The fact that we have, as Aryeh Neier of the American Civil Liberties Union wrote in a recent Post article, "the freedom to express with all due vehemence our detestation for the Nazis" does nothing to help the already scarred Holocaust victim. If the Nazis were only "enemies of freedom" with evil intent, there would be insufficient reason to stifle them. Unlike any of Neier's other examples, though, a Nazi march and rally would bring severe and immediate suffering on a significant group of Americans.
No, the survival of the country is not imminently threatened by allowing Nazis to parade and demonstrate, but the health and welfare of certain Americans clearly are. Far more is involved than the mere freedom to be vile, as The Post suggested.
In his 1917 opinion in Whitney v. California, Louis Brandeis wrote about three grounds on which suppression of free speech can be justified: ". . . There must be reasonable ground 1) to fear that serious evil will result if free speech is practiced, . . . 2) to believe that the danger apprehended is imminent, and 3) to believe that the evil to be prevented is a serious one."
On all three counts there is reason to justify suppression of the present Nazi activity, especially in places like Skokie, where many Holocaust survivors live.
In Whitney, though, Justice Brandeis also wrote: "To courageous, self-reliant men with confidence in the power of free and fearless reasoning applied through the processes of popular government, no danger flowing from speech can be deemed clear and present unless the incidence of the evil apprehended is so imminent that it may befall before there is opportunity for full discussion. If there be time to expose through discussion the falsehood and fallacies, to avert the evil by the processes of education, the remedy to be applied is more speech, not enforced silence. Only an emergency can justify repression."
Those words of the Justice also ring true. As long as direct sufferers of the Holocaust survive, the state of emergency justifying the repression of public Nazi demonstrations continues to exit.
The time will come soon, though, when those of us without numbers tatooed on our arms must prepare to defeat in full and open discussion any Nazi menace that rears its head. We must be ready to confront - with truth, reason and calmswastikas, goose steps and outlandish lies.
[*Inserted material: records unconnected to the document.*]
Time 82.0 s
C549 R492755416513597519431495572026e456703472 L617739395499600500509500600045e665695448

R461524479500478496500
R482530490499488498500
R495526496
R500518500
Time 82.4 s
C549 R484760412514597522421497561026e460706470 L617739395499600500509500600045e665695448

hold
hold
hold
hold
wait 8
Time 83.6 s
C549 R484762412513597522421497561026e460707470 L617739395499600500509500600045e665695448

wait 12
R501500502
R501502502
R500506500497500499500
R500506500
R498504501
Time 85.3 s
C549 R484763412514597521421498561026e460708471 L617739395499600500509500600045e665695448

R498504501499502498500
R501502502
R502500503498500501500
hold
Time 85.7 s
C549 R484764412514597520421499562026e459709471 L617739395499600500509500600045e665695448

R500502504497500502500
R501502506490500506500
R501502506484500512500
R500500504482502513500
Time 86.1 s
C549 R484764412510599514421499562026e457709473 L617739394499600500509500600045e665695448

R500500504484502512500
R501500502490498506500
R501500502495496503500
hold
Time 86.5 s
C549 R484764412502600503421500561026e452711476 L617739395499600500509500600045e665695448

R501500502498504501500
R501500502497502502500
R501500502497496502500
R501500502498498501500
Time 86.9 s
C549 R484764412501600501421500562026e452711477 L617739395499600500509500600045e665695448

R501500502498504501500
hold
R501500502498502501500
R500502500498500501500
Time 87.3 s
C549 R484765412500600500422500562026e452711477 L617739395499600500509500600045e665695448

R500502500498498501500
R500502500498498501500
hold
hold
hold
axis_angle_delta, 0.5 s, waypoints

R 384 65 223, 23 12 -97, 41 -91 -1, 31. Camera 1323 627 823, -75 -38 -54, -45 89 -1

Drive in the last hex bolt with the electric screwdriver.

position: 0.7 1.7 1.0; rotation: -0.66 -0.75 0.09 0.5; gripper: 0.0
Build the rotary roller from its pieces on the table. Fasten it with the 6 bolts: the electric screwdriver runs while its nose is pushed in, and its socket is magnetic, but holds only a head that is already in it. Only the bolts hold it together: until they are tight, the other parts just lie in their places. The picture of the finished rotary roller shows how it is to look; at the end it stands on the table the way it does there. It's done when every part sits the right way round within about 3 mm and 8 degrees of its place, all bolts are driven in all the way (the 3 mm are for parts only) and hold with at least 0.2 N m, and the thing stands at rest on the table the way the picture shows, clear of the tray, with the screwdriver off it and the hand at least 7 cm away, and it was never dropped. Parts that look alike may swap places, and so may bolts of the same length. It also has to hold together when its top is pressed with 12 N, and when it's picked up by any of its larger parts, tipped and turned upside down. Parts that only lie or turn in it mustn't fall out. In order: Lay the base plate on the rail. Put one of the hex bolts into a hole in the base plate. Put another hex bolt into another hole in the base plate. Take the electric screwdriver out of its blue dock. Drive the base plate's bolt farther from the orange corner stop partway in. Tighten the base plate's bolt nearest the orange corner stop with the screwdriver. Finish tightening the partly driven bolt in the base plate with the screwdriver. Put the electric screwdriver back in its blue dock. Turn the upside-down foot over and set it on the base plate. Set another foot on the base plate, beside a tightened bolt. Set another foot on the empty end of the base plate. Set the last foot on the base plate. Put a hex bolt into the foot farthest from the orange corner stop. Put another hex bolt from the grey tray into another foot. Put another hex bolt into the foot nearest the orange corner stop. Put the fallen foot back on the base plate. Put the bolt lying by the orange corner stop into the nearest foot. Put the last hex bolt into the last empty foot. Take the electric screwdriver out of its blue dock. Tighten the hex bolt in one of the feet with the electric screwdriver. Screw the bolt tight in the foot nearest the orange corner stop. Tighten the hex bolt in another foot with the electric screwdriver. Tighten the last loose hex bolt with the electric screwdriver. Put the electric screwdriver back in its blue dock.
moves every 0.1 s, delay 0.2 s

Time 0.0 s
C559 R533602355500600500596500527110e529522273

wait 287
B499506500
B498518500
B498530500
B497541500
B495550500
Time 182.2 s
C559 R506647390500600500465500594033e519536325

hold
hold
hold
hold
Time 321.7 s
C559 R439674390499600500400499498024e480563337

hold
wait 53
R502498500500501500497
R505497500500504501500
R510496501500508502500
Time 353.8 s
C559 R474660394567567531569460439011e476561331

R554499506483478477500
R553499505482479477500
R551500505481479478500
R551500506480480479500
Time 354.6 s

For now, though, too many of our people have lived through too much to be able to act with such equanimity. Allowing free expression to Nazi zealots would Jeopardize the health and well-being of many Holocaust survivors as surely as any physical assault.
The courageous "widows and orphans" of humanity's greatest tragedy deserve a special measure of protection. Lest our society merit the divine wrath of which Ibn Ezra spoke, we must rise up as one body to prevent their further suffering.